Thanks, yep when it's killed by the OOM killer no crash report, you are right. I was curious to check if Redis was persisting on disk (forked a process) when OOM killer killed it.

Btw from the OOM killer info we have some info, plus, if you have logs, you can get the whole picture:

  1. anon-rss:124103964kB: The process was using 118 GB when it crashed. Maxmemory will enforce data size but there are other buffers that can make some difference, so when limiting the data size with maxmemory it is better to use a lower limit (you can always raise it at runtime with CONFIG SET maxmemory newlimit-in-bytes).
  2. Another cause to use more memory is fragmentation. Redis maxmemory checks the "logical" memory usage, which is the sum of all allocations + some overhead.
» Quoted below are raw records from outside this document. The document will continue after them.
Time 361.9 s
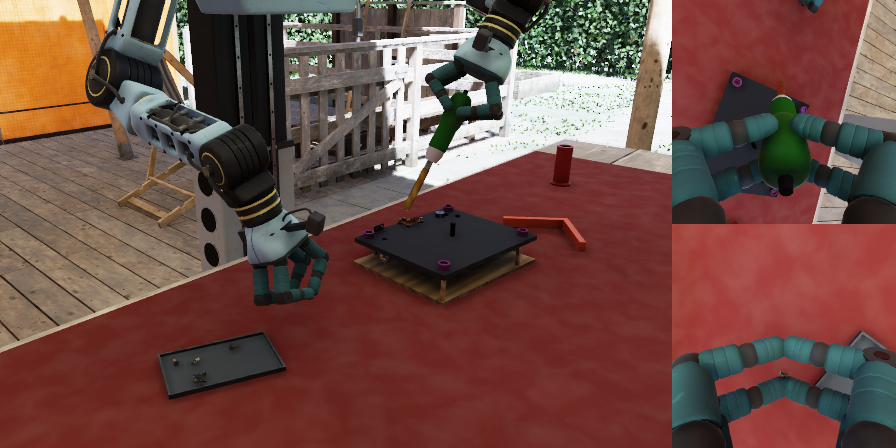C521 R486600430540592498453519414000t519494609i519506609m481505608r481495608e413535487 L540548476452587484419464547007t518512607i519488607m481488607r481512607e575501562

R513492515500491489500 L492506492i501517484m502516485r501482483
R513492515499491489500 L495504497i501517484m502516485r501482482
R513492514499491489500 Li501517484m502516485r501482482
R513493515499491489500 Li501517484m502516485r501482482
The real memory usage however is always at least a bit greater, or much greater if the work load is not a good fit for jemalloc ability to avoid fragmentation.
  3. Copy on write during persistence is another source of memory usage. If you are using AOF or RDB, check during rewrites or RDB generation the log file to check the additional memory used by the other process. In extreme conditions it could be 2x.
  4. Transparent huge pages will cause the problem at "3" to be much worse, make sure to disable it.

I hope this helps,
Salvatore

@benzheren
Copy link
Author

@antirez Thanks for the feedback and suggestion. Since last crash, we have set the maxmemory to 100000000000, which is about 93G. But the usage of redis just keeps growing, free memory of the instance goes below 8G at this moment. I have attached the following free memory chart since the start of the instance. It seems to me that redis keeps eating the memory. I also attached the output of 'INFO' of the server when I took the snapshot of the free memory chart.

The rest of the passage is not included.